The Immortal stara się robić wszystko co może przybliżyć go do titleshota.
Matt Brown (18-11, 11-6 w UFC, #7 w rankingu UFC) wygrał 6 ostatnich walk z czego aż 5 przez nokauty. To sprawiło, że stał się poważnym graczem w zatłoczonej dywizji półśredniej.
Kolejną walką Matta miało być starcie na UFC on Fox 9 naprzeciw Carlosa Condita ale z tej potyczki wyeliminowała go kontuzja.
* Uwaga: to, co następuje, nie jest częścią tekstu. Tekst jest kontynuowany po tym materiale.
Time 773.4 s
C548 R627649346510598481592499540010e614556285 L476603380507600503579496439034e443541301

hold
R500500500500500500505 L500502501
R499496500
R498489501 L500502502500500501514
Z tego powodu Brown zawalczy dopiero na UFC Fight Night 41, jego przeciwnikiem będzie Erick Silva (16-4 1NC, 4-3 w UFC, #15 w rankingu UFC). Matt uważa, że powinien dostać szansę walki o pas. Jest też bardzo pewny tego, że poradziłby sobie z obecnym mistrzem. Uważa, że moc jego pięści zapewniłaby zwycięstwo w boju z Johnym Hendricksem.
„Tak, zasługuję na titleshota i wierzę, że pokonam Hendricksa własnoręcznie.”
O ile pokonanie Ericka nie powinno być dużym wyzwaniem dla Matta, o tyle walka z Hendricksem na pewno nie byłaby tak łatwa jak zapewnia sam zainteresowany.